Wednesday, June 28, 2006

The Lake and the Rocks

One of the metaphors that they use in Toyota is called the "Lake and the Rocks". Is goes like this.

The lake is the work in progress (WIP). That could be inventory in manufacturing, it could be partially processed mortgages or patients waiting on trolleys in corridors waiting to be treated or admitted. Anything that represents a partially completed job.

The rocks are the problems that slow the work down or cause errors leading to unsatisfactory work.

The main idea of Lean is to make value flow to the customer as fast as possible. One thing you have to do to make value flow faster, is to remove WIP from the work stream. If you want cars to go faster on a motorway it helps to have fewer cars.

So the lake is the WIP and the rocks are the problems. The metaphor says that as you reduce the the water the rocks will be exposed. So as you make work flow by getting the excess WIP out of the system you will come across problems that will hamper further improvements.

So work on the problems and you can continue the improvement.

The trouble is there are always more rocks. That is why Lean is something that an organisation "is". Not something it does and then stops.

Thursday, June 22, 2006

Eliminate Waste? Prevent Waste?

In a conversation with a colleague an intriguing thought came up. Is Lean about eliminating waste or about creating a system that prevents waste in the first place? I think that is the difference between continuous improvement (kaizen) and step-change improvement (kaikaku). Kaizen tries to reduce the waste in the current system. Kaikaku creates a new system with no waste built in.

In the end you need both. Too many trundle on with kaizen and never make the step-changes they need to. Similarly, many make big changes and then sit on their laurels for years wondering why the world is passing them by.

Monday, June 19, 2006

Standardised Work

Standardised work is bad. If you standardise everything, the work becomes boring, you can't deal with the special cases and the cost of documenting the standards is too high.

Well, yes and no.

There is no point in having standards yellowing away in a dusty folder, locked in a rusty cabinet. There is no point in sticking only to the standards like the script in the call centre that won't let you ask the simplest question until all the verification steps have been gone through. There is no point in making all the staff bored by giving them all the same work to do every day.

But that isn't really what standardised work is for.

At its best, standardised work is a way of capturing the best yet known way of working. No more, no less. I must emphasise the phrase "best yet". Just because it is standard does not mean there is not room for improvement. It is simply the best so far.

The standardisation should encompass variety. In fact some work should not be standardised. A good example is dealing with failure demand. Do not automate failure demand. But the high volume, fast moving value demand probably should be standardised.

Once the fast moving, high volume work is standardised, staff will have more time to work on either other work or perhaps further improvements, thus making work more interesting not less.

So be careful what you standardise and use it to lock in learning and not to control staff.

Wednesday, June 14, 2006

Let the system be itself

I was helping to run a workshop for NHS staff to assist them in preparing to meet the 18 week target set by the government. The target requires that the time between a GP referral and treatment be less than 18 weeks. The fact that targets are rubbish is not something that I am going to go into today. The fact remains that the NHS has to try to meet this target by hook or by crook.

During the latter part of the workshop an attendee raised a very interesting question.

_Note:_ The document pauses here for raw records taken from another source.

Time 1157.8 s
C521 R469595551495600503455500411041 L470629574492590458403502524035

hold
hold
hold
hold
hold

"Is there any best practise to tell us how to monitor patients? When should we intervene to ensure that a patient does not breech the 18 weeks."

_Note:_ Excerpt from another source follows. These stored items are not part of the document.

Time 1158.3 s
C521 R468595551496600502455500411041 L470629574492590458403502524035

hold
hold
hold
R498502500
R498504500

They went on further to explain that for example, if a patient has not been seen by a consultant for 6 weeks since the referral, should they bump them up the queue to ensure that patient won't breech the 18 weeks.

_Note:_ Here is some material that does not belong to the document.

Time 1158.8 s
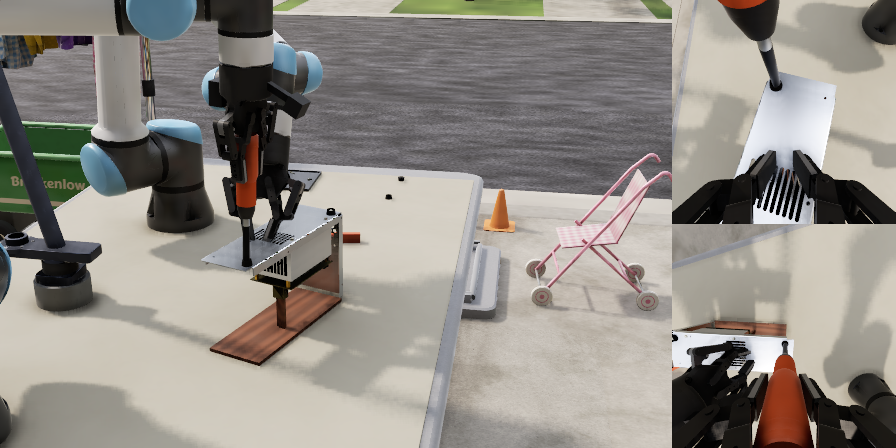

The problem with this thinking is that it is only thinking of the target and how to hit it. It is not thinking of the current system and its capability to hit the target. In fact I would advocate forgetting about the target in order to hit it.

In order to do what the attendee was asking about, they would have to add in a whole layer of monitoring and expediting mechanisms. This would take resource away from the patient and their journey through the system.

My answer was that, at present there will wide variation in the end-to-end time from referral to treatment and that many patients will breech. You need to understand that, but as long as the system is stable, you must not act upon it. The way to proceed is to understand the variation in end-to-end times, ensure it is stable, then work on the system to improve it. Look at the end-to-end process to improve the work on the ground until the system is predictably capable of hitting the 18 week target.

If you tamper, you will only increase the variation. Everytime you intervene to expedite a patient you displace other patients and the variation increases. You are worsening the system, not improving it.

The attendee replied that that was all very well, but that they would get "killed" if there were target breeches after the deadline.

Ho hum for the real world. Does government or the Department of Health realise what it is making the NHS staff do in order to meet their targets? If they did, I would hope they would stop setting them.